Pentagon establishes rules for trials of terror suspects

Prosecutors could introduce some coerced statements as evidence

January 19, 2007|By Julian E. Barnes | Julian E. Barnes,LOS ANGELES TIMES

WASHINGTON -- The Pentagon paved the way for trials of detainees being held at Guantanamo Bay yesterday, issuing new rules that activate the nation's controversial law on interrogating and prosecuting terrorism prisoners.

With the rules in place, the military plans to charge between 60 and 80 of the about 395 detainees at Guantanamo Bay. Trials are likely to begin this spring, officials said, but it is unlikely the so-called "high value" detainees formerly held by the CIA will be among the first to be given a hearing.

Instead, the military is first likely to issue new charges against the 10 detainees who were first brought to court under the old commission rules that were tossed out by the Supreme Court last year. Trials have been on hold since the court's ruling in June.

The rules implement the controversial compromises worked out last year by Congress - including provisions that ban the use of statements obtained through torture but allow some coerced statements to be admitted with the permission of a judge. The law was enacted in the weeks before last fall's midterm elections, pushed by Republicans in a last-ditch effort to maintain control of Congress.

With its new rules, the Pentagon, as expected, created a legal system for the detainees held at Guantanamo that eliminates the use of Miranda rights or search warrants, legal protections that officials say make little sense for suspects captured on the battlefield.

But the rules unveiled yesterday touched off a new debate over the role of harsh interrogations - and torture - in prosecutions. In some cases, the rules appear to go further than the military commissions act itself in relaxing usual standards of American jurisprudence by allowing use of potentially tainted evidence.

For instance, under normal U.S. court practices, any evidence obtained illegally - such as through torturing or abusing a witness - is excluded from use because it is considered "fruit of the poisoned tree."

Under the rules issued by the Pentagon yesterday, statements obtained through torture are not allowed to be entered as evidence. But if the questionable treatment of a detainee yielded a piece of physical evidence - such as the location of an incriminating document - that information could be used.

Human rights organizations reacted angrily to that rule, arguing that the use of tainted evidence sent the message that torture could sometimes be justified.

"As long as you are willing to use what was obtained by torture, you are endorsing torture," said Jumana Musa, an advocacy director for Amnesty International.

Military defense lawyers who represent the detainees said the use of physical evidence uncovered by torture would undermine the credibility of the commissions.

"When we move from the established rules of evidence we risk using a system that won't produce a credible result," said Marine Maj. Michael Mori, who represents Australian detainee David Hicks.

The military commissions law does not explicitly refer to the exclusion of evidence obtained through torture. Administration officials have argued that if Congress wanted all physical evidence obtained through torture to be thrown out, it would have said so.

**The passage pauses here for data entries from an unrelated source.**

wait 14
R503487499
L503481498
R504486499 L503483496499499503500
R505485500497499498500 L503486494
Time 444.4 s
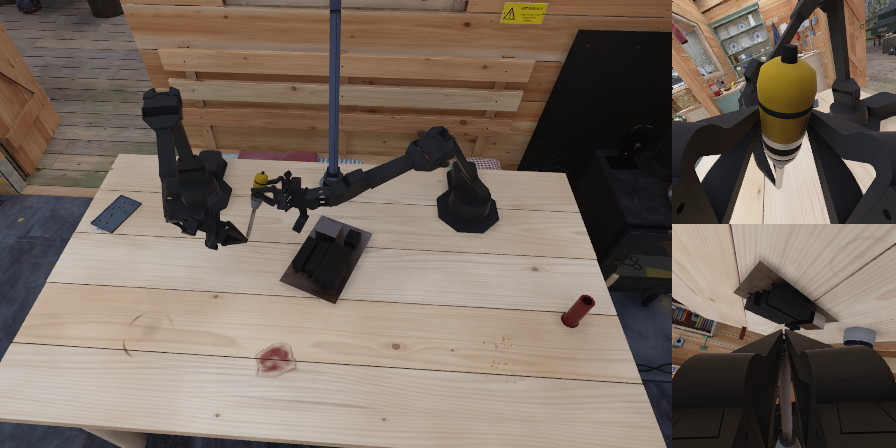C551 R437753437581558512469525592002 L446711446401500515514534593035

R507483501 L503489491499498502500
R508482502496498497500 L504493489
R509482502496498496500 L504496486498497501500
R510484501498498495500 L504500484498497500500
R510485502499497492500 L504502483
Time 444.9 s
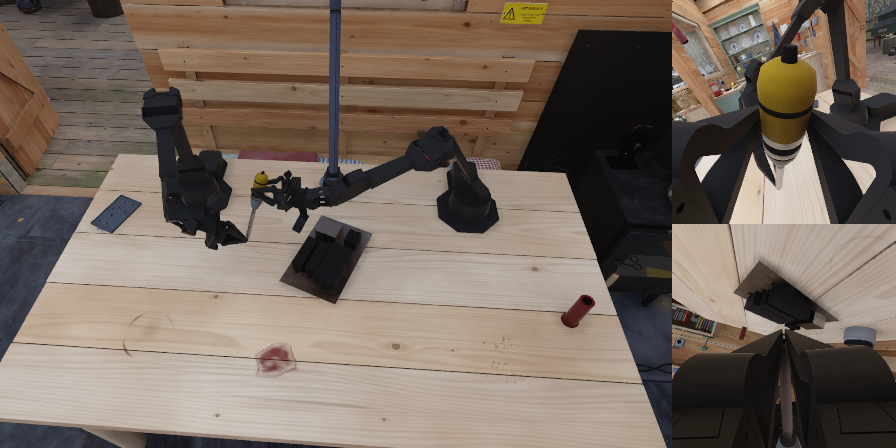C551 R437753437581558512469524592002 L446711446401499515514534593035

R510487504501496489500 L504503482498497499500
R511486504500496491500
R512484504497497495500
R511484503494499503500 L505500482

A House committee report on that chamber's version of the military commissions bill said last year that House members intended to eliminate the "poison tree" doctrine and allow limited use of potentially tainted evidence.

Administration officials said it made little sense in a terrorist case that could involve investigators or soldiers from several different nations to eliminate reliable physical evidence just because there was a question about how it was obtained.

But Sen. Christopher J. Dodd, a Connecticut Democrat, said he objected to the admission of coerced evidence and to other provisions included in the new rules and said he intended to introduce legislation to address what he considers flaws in the military commissions act.

Sen. Carl Levin, a Michigan Democrat who leads the Senate Armed Services Committee, and Sen. John McCain of Arizona, the committee's senior Republican, wrote the Defense Department to ask for a delay in the issuance of the rules so that Congress could be consulted. That request was rebuffed.

Last fall, some Republicans pushing the law argued quick passage was necessary to quickly try Khalid Sheikh Mohammed, an accused organizer of the Sept. 11 attacks. But yesterday, military officials indicated the most notorious accused terrorists would wait for their turn before the military commissions.

"As far as the 14 high-value detainees," said Brig. Gen. Thomas Hemingway, legal adviser for the Pentagon's Office of Military Commissions, "those cases are going to have to be developed carefully, and it's going to take some time, because they are extraordinarily complex."

Pentagon officials say most detainees at Guantanamo are unlikely ever to be tried for war crimes before a military commission. Beside the 80 likely to be brought before a commission, U.S. officials hope to return another 110 detainees to their home countries. That leaves 205 who remain in a legal limbo. Those detainees are given annual hearings on their status, but there are no plans to either prosecute or release them, military officials said.

Military officials are planning to hold the trials at Guantanamo Bay. But neither the new rules nor the military commissions act itself require the trials to be held at Guantanamo.

"They could be held anywhere," said Daniel Dell'Orto, the principal deputy general counsel. "But obviously, we have facilities at Guantanamo. The accused, or at least the detainees, are there. The logical place for them to be tried would be Guantanamo."

Julian E. Barnes writes for the Los Angeles Times.